DCPE is the only option that we know of today that can protect AI data in use without specialty vector database servers or specialty model builders and runners. It just works with existing infrastructure and programs.

Security of DCPE

So what about the security of DCPE? Can it be trusted? It leaks information about what vectors are near what other vectors, but gives no way to figure out what those related vectors mean. DCPE is also weak against chosen-plaintext attacks, which means the attacker is able to associate a large corpus of plaintext with the corresponding ciphertext under a particular key. The attacker can make a model using this information and use it to roughly invert the encrypted data, though only with partial success since the results are much less precise than an attack against the unencrypted vectors. We have more details on that attack elsewhere including in our DefCon 32 talk on vector encryption. Luckily, keys are typically held tightly in KMSes or HSMs and an attacker using a chosen-plaintext attack would need to have some way to be able to use the key in order to build a corpus that would allow them to partially defeat the encryption provided by that key. This is a pretty reasonable trade-off because keys are one of our best protected pieces of data in most infrastructures.

But how bullet proof will it be into the future? The roads of cryptography are littered with algorithms that were once thought to be secure and later found to have a weakness. DES (the original Data Encryption Standard) became a NIST standard in the 70’s, was completely broken in the 90’s, and was finally removed as an acceptable algorithm in 2005. We point this out to show that our knowledge of cryptography – even standards – is a dynamic thing. It is also to show that standards should not be blindly trusted because the slowness to adopt standards also manifests as a slowness to deprecate them (a decade late in this case). DES should have been deprecated the same month it was proven to be broken.

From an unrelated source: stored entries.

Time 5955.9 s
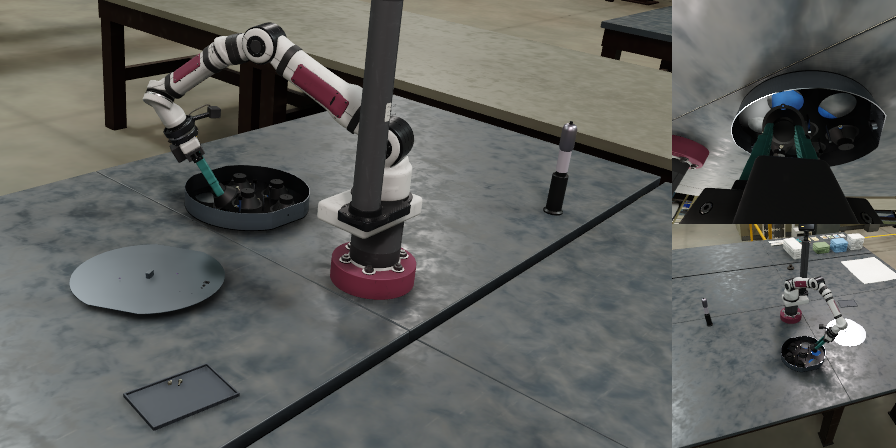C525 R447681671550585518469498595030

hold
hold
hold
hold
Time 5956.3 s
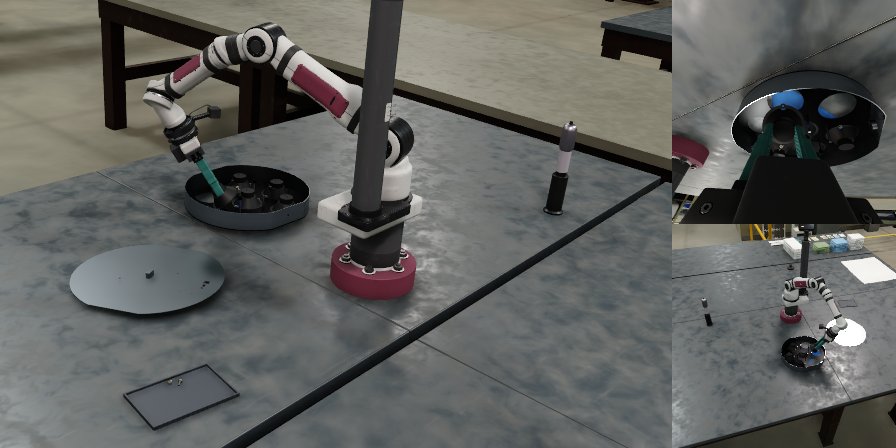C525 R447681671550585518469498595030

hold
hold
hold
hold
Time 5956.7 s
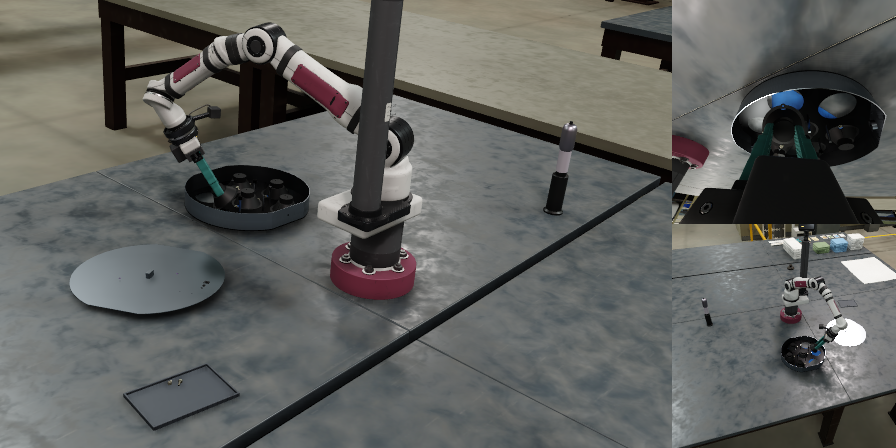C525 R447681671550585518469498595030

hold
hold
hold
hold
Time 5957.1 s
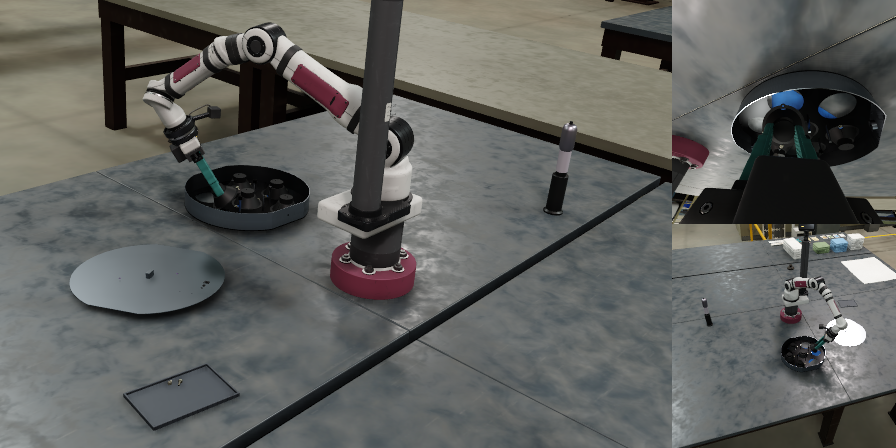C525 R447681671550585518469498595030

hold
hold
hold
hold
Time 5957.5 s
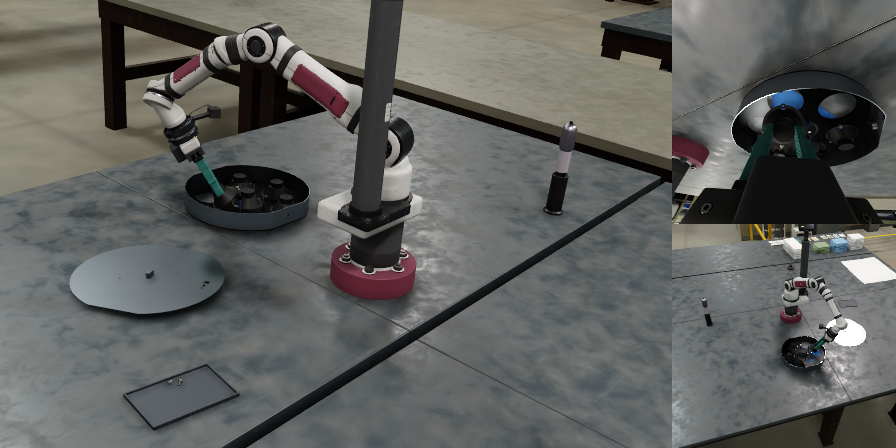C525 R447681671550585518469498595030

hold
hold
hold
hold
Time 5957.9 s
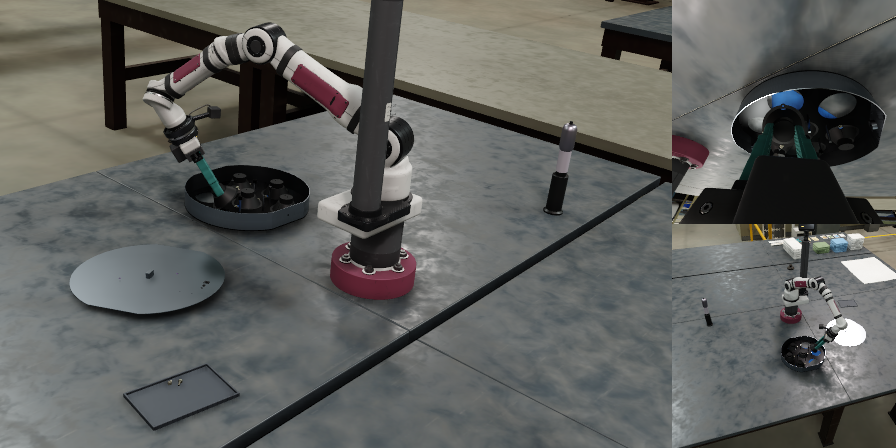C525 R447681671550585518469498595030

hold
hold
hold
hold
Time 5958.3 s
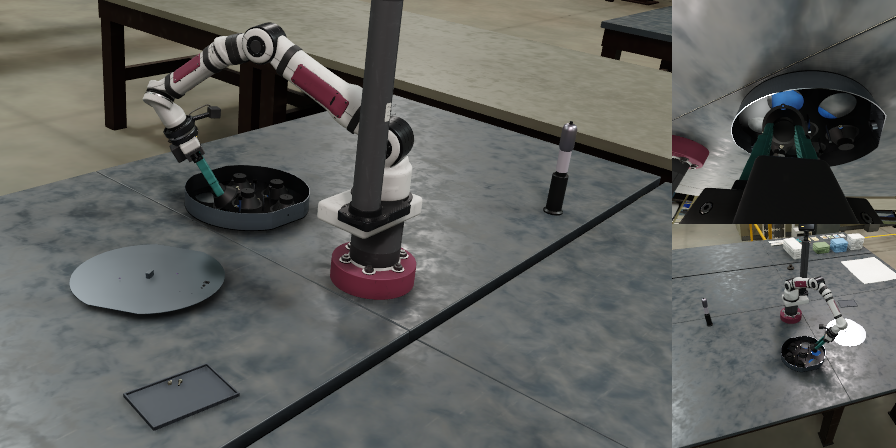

We don’t currently know of any other attacks against DCPE (and nor do average hackers), but we do know that DCPE is very effective at preventing attacks on vector embeddings.

Security agility

AI is a fast moving space with rapid adoption across many industries. It is incumbent upon implementers who are working with sensitive data to protect that data using the best technology available. It’s possible that something better than DCPE will come along or that new flaws will be discovered in the coming years. Meanwhile, it provides a ton of privacy and security and is a far better option than leaving data unprotected while waiting for standards to emerge. Today, DCPE is the best available option. No public attacks doesn’t mean there are no possible attacks, but it does mean that most or all hackers who gain access to DCPE-encrypted data today will find it completely useless.

In the end, we believe it is better to protect AI data than to do nothing, understanding that we must be agile in continuously evaluating the landscape of AI threats and protections.